Metabolite profiles of the TMR ethanol extract (1 mg/mL) were acquired using a UHPLC-DAD-CAD-LTQ Orbitrap XL instrument (Thermo Fisher Scientific) equipped with an electrospray ionization (ESI) source. The UHPLC system consisted of an Ultimate 3000 UHPLC (Thermo Fisher Scientific) equipped with an Acquity BEH C18 column (100×2.1 mm i.d., 1.7 μm; Waters). The mobile phase was composed of solvent A (0.1% formic acid-water) and solvent B (0.1% formic acid-acetonitrile) with a gradient elution (0-0.5 min, 95% A; 0.5-12 min, 95-5% A; 12-15 min, 5% A; 15-15.5 min, 5-95% A; 15.5-19 min, 95% A).

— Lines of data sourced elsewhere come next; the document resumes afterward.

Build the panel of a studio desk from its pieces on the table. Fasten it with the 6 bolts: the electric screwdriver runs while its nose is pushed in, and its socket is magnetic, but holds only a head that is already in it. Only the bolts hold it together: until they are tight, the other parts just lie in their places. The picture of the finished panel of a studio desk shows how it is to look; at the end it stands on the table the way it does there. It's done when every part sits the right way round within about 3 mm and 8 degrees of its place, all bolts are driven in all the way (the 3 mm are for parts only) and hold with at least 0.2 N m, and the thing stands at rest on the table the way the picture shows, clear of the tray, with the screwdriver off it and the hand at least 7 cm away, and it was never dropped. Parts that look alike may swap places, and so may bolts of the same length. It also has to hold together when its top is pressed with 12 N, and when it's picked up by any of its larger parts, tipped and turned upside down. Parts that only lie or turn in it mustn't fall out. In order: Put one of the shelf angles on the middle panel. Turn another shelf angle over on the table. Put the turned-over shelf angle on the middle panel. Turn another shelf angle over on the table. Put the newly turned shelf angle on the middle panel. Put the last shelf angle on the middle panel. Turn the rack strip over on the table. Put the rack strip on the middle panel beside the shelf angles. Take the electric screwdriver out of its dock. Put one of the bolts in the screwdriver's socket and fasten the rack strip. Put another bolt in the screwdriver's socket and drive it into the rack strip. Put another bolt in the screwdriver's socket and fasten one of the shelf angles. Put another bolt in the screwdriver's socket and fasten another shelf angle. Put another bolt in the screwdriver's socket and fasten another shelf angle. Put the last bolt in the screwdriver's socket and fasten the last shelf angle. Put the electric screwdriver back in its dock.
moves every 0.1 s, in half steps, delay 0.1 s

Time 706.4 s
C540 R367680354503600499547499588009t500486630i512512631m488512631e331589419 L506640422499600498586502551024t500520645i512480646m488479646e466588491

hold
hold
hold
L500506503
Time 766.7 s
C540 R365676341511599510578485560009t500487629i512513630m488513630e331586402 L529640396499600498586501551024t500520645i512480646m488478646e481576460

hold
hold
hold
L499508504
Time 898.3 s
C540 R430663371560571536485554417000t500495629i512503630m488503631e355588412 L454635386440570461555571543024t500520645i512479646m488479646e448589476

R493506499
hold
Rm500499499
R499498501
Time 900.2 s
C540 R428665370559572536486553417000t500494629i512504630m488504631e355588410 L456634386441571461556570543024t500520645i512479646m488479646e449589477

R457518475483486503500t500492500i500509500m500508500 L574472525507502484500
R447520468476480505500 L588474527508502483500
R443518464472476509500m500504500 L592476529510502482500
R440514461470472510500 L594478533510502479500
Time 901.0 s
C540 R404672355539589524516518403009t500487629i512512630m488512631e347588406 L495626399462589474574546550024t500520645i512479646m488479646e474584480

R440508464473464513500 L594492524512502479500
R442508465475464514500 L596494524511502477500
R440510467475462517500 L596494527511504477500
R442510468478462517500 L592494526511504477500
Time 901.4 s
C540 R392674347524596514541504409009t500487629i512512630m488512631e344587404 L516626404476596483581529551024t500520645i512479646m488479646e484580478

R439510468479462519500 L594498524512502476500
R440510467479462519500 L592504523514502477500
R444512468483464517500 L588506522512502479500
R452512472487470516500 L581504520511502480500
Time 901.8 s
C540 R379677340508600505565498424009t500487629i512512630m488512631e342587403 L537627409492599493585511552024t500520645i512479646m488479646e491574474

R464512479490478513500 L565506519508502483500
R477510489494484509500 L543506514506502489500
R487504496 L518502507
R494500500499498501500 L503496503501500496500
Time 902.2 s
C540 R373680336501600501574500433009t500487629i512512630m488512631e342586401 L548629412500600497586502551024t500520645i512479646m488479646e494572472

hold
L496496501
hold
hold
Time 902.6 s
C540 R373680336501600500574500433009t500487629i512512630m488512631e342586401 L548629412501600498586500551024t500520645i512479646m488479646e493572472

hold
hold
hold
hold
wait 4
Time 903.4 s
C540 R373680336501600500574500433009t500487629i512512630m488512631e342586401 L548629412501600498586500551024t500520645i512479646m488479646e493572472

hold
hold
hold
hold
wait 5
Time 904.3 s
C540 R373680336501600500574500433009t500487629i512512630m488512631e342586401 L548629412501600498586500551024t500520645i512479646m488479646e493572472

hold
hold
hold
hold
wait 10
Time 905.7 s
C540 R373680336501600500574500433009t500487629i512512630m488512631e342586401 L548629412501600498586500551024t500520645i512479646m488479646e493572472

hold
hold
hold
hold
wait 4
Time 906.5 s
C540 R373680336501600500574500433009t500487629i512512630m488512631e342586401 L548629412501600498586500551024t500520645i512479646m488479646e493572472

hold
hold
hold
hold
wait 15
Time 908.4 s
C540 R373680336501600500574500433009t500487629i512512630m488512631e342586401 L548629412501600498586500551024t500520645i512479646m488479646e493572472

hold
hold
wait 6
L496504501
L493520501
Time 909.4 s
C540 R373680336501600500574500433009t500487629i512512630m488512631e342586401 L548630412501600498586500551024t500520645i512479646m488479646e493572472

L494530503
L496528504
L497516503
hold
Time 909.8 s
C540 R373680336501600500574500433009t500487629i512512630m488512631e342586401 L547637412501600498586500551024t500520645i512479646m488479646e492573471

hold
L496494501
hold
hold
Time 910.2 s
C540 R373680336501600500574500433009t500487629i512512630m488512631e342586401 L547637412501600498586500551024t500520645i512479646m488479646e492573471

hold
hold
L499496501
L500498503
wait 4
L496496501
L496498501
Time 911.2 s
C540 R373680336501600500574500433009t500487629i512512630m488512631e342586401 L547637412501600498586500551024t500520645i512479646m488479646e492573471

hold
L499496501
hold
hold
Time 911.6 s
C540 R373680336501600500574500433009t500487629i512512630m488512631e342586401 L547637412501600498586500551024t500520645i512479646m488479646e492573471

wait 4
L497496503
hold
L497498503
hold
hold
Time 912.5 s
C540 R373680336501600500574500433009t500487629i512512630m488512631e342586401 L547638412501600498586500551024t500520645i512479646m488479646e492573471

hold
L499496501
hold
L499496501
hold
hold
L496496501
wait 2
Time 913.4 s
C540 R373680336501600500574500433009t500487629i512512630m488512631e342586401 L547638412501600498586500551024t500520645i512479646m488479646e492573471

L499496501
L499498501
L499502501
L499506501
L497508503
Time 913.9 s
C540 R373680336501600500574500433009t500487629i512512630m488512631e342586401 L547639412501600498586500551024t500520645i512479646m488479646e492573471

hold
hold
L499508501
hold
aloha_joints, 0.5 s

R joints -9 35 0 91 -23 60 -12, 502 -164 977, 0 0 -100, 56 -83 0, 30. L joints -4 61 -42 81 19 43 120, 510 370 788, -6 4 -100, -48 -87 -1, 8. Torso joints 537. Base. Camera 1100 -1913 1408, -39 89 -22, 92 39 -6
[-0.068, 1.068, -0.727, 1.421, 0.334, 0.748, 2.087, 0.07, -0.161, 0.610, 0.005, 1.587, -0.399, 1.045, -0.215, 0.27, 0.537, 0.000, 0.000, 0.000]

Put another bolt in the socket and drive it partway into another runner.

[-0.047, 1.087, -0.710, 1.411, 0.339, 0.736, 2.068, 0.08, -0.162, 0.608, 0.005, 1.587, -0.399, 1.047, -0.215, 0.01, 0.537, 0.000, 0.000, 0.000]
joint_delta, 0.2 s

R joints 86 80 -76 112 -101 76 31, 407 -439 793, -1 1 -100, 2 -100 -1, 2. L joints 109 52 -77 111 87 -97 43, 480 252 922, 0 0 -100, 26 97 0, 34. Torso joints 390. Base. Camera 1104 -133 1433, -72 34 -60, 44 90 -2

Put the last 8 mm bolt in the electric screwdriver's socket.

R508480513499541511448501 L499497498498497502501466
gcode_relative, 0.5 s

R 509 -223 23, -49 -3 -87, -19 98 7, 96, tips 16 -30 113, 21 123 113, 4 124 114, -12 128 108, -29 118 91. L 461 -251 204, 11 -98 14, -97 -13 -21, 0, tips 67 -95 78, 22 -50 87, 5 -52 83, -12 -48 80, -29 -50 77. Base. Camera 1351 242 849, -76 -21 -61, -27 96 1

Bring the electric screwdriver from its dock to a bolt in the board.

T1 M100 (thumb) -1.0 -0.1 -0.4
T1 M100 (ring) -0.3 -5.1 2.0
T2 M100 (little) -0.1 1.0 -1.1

The flow rate of the mobile phase was 0.45 mL/min. The injection volume was 4 μL and the column temperature was maintained at 40°C. ESI was applied in negative ion (NI) and positive ion (PI) mode under the following conditions: capillary voltage at 3.0 and 4.2 kV for NI and PI, respectively, and capillary temperature at 300°C. The UV detection was performed by a diode array detector from 210 to 400 nm. Full mass spectra were recorded between 100 and 1500 Da. Collision-induced dissociation mass spectra were obtained using the following parameters: 35% normalized collision energy, isolation width 2 Da, activation Q 0.250. External mass calibration was accomplished before starting the experiment [25].

Statistical analysis

The results are expressed as the mean±SEM. The data was analyzed using GraphPad Prism 6 Software. Statistical analysis was performed by ANOVA (one-way for analgesic and hepatoprotective activity and two-way for antipyretic and anti-inflammatory activity), followed by Dunnett’s test. The differences were considered significant if the p value was less than 0.05.

Conflict of Interest

The authors declare no conflict of interest.

Acknowledgments

The authors are grateful to the DMT technical team and partners for their technical support. This publication was made possible thanks to the support provided by the “Direction des programmes de recherche et de la formation au Sud” of the French Institute of Research for Development (IRD-DPF) and by the Training Program for Trainers (PFF) in Mali. Special thanks to Elizabeth Elliott and Marieke Audureau for proofreading this article.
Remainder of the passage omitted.